You can be happy one day, giddy almost, and screaming on the floor the next. 

This is what I’ve discovered about life after you – it’s violent and it’s unpredictable. The highs are dizzying, joy a precious gem that has become miraculous to excavate, and the lows knock me to my knees. Nothing causes them, nothing I can put my finger on.

Just you. Not being here. 

I’m shocked that’s not enough to keep me wailing forever.

I go from one dumb thing to the next – a training session, an episode of Succession, a podcast about Survivor – attaching significance to a delayed text because if I properly examine why my heart is racing and my vision is clouded by tears, I won’t make it through the day. 

I supposed that’s why the sharpest cuts dig their way into my chest at night, when I think I’ve made it through unscathed. When I’ve used up all my energy to play at some version of normal and can no longer fake it.

Why can I feel you so strongly, taste the very essence of you, but have no shoulder to lean on or mom to call? 

People call their moms.

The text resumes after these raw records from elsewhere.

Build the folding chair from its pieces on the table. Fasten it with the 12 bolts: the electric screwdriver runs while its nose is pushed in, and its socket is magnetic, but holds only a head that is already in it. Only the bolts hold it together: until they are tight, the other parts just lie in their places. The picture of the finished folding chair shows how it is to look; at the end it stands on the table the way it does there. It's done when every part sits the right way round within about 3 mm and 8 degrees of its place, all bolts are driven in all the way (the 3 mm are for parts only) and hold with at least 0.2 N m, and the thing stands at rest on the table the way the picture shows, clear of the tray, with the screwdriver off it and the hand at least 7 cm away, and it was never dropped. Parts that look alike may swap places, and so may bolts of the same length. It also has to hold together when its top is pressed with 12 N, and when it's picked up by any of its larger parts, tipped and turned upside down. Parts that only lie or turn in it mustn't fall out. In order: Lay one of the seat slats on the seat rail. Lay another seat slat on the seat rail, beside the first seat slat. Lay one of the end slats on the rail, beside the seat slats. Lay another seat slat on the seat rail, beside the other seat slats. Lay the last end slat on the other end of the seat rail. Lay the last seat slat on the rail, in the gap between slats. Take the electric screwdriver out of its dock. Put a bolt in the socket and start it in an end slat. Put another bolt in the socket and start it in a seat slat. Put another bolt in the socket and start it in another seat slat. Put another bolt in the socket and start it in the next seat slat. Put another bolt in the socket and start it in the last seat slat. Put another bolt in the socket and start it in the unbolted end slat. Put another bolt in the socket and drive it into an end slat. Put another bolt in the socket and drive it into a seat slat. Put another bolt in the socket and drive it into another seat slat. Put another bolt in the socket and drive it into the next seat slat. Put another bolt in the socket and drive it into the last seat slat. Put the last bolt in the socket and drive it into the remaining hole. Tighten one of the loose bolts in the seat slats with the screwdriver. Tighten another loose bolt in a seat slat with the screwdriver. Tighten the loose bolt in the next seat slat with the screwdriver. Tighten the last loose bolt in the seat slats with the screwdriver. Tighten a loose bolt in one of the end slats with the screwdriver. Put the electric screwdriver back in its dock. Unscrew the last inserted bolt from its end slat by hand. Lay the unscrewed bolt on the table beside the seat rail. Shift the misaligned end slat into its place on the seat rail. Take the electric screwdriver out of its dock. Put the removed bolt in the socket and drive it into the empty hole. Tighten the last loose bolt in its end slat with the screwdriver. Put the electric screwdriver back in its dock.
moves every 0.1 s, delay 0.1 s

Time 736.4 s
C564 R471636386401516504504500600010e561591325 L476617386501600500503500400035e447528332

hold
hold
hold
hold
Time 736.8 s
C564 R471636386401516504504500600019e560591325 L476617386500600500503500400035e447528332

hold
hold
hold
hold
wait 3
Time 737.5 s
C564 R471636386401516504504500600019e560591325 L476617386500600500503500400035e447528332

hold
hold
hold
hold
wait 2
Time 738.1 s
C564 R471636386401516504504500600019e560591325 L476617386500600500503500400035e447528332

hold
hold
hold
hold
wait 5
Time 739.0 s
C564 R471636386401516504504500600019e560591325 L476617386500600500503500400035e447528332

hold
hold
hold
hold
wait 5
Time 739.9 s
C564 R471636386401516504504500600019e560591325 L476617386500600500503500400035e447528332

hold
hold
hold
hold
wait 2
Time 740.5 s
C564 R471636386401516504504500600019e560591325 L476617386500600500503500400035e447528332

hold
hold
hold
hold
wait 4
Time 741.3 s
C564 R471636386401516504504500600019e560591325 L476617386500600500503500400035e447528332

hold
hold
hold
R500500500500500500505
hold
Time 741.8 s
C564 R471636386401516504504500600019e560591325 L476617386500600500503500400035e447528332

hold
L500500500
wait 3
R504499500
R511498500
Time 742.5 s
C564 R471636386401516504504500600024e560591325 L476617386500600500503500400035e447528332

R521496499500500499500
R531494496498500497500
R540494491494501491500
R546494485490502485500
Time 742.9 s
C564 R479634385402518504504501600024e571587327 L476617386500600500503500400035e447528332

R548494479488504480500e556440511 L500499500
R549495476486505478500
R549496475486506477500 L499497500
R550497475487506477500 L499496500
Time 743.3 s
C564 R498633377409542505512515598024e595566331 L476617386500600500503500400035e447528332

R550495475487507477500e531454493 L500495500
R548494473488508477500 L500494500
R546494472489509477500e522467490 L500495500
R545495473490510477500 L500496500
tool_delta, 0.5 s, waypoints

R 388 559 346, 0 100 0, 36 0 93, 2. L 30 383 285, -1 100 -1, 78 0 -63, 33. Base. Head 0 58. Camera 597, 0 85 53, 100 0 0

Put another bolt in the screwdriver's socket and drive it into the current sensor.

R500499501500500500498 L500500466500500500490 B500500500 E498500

They talk about it like a chore, something they have to do, when not calling you always felt agonizingly difficult. I couldn’t manage a day without hearing your voice.

Sometimes I pretend, on my walk home. My AirPods in, I say “Hi Mom”, and it comforts me that at least these strangers on the street think I have a mom to call.

When I’m alone, when no one can hear me, I scream those words, over and over again, because I miss saying Hi Mom. I miss the way my voice sounds when I talk to you.

I want someone to run over and hold me, the way I did on the most traumatic nights of my life, but breathing is traumatic now. 

I have fun mom. I do. And it’s so very hard. I write these letters and I even post them online but I rarely share how deep my pain goes because who will understand? Who can help?

You. You helped with everything. I need your advice and I’m tired of that advice being a gut feeling because I can’t have a conversation with a feeling, can I?

Hunger is gnawing at my stomach but it also hurts to breathe so how could I possibly eat? How can I move from this spot on the floor?

I baked cookies today and you weren’t there to eat them. To comment on how good they smelled. To scold me for torturing you as you inhaled three in one go.

The microwave is beeping at me and you hated microwaves, avoided them like you avoided every vice, determined to take care of your body, your organs that would come to be ravaged regardless.

I’ve already cried tonight, more than I used to think a person could. Now, I just want to scream. To throw things and break everything I own, but what good would that do?

Help me move, momma. Lift my feet. Stir the spoon. Bring the strawberry to my mouth. Make my phone chime. Distract me. Please.

Sometimes I feel like simply breathing is killing me.